Yoga or Modern Science
By Tara Mata

MODERN inventions merely copy nature. The telescope is only equivalent to a pair of abnormally bright eyes and brings us merely an extension of vision. It cannot give us a new sense but simply enlarges the sense of sight we already possess. Knowledge of the electro- magnetic world of atomic structure has opened to us universes so infinitely small that the microscope itself cannot perceive them and we must represent them with mathematical equations. But we understand that, given a microscope of sufficient power, the atoms, being forms, could be seen. We see light, though it travels 186,000 miles a second. We see Andromeda, and the inconceivably distant universes of stars, with the naked eye.
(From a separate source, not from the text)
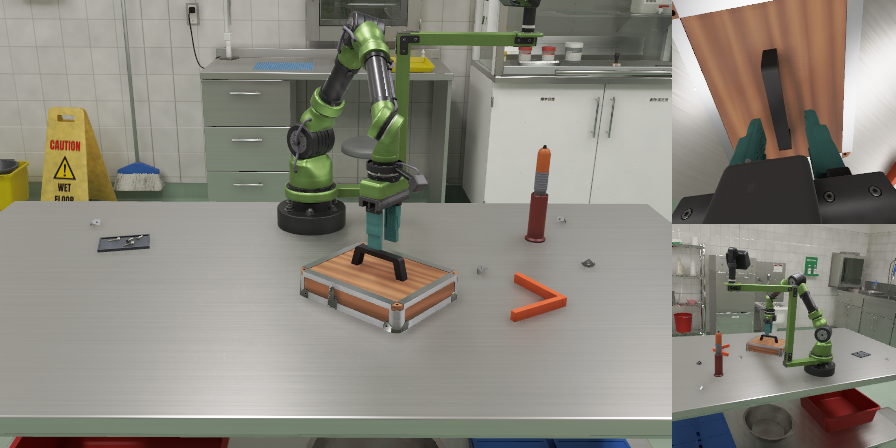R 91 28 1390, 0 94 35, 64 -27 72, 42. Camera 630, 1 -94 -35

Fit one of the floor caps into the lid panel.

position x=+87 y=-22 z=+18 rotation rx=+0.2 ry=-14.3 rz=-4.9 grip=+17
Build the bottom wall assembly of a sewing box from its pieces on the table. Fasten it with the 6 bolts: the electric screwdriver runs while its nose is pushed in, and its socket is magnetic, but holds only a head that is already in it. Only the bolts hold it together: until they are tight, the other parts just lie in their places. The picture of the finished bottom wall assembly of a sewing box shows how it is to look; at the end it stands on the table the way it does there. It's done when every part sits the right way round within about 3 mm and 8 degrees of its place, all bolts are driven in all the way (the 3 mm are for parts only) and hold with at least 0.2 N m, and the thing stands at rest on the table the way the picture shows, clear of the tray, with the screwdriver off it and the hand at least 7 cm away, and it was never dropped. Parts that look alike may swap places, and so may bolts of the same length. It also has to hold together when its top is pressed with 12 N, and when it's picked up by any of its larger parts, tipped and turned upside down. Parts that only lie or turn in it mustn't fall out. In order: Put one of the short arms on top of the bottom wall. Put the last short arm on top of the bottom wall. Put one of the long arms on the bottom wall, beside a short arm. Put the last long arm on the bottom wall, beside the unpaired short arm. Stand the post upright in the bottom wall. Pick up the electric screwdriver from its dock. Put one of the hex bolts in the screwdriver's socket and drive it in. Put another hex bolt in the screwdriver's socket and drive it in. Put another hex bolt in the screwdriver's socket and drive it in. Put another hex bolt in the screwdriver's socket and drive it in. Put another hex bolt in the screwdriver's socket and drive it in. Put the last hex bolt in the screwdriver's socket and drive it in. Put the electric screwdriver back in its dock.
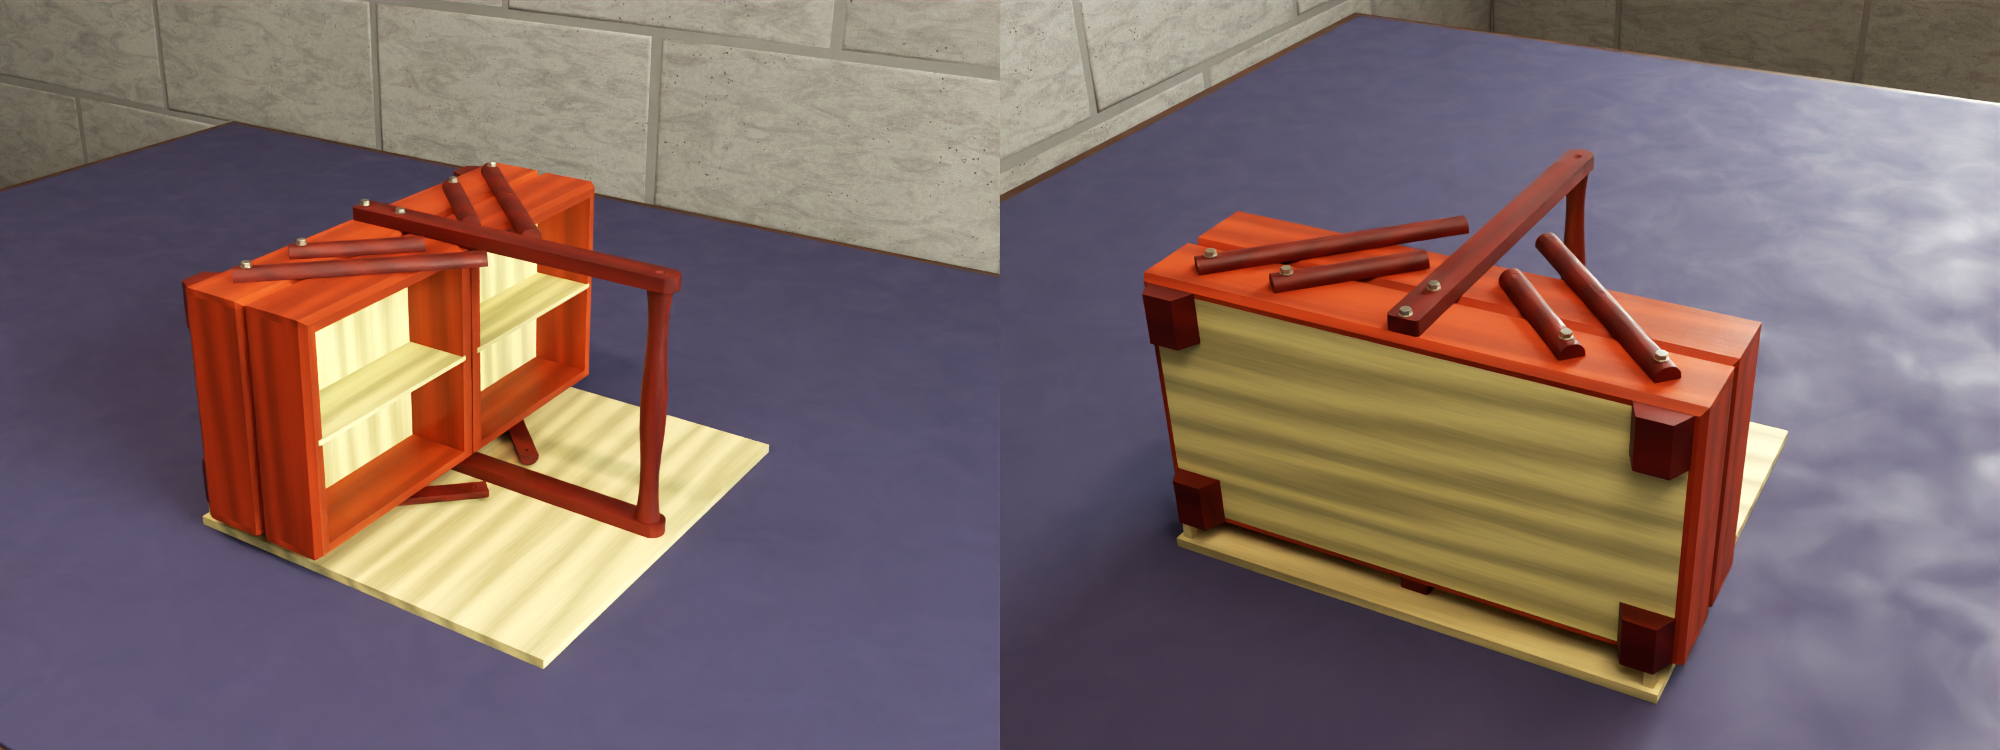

Because we cannot go beyond sensory perception (for even thought and imagination are forms perceived with the inward eye or the inward sight) the ancient Hindus

And doubtless every other great race

Of the past Golden Ages

Built up their systems of

Mental Science,

Yoga (control),

Through which the senses were

Refined,

Broadened

AndSharpened

so that all natural phenomena lay open to their true-seeing gaze.

The whole body of scientific inventions of which the modern world is so proud was totally unnecessary, an encumbrance, in fact—like spectacles to a man of good vision—to Golden Ages rishis (literally, seers). Red begins the spectrum of colors, and red ends it, but the intensity of one is not the intensity of the other. Though it is true that extremes seem to meet, and that both the most backward peoples and those belonging to the highest civilizations, do not have inventions and observatories and scientific laboratories, yet in the first case, it is due to the ignorance of Kali Yuga (Dark Age) and in the later case, to the perfected insight of Golden Age men. So we need not conclude, because the ancients left no records of inventions such as we have today, that they were ignorant men. Inventions are for Dwapara and Treta Yugas (the Bronze and Silver Ages1), the midpoints between savagery and true civilization.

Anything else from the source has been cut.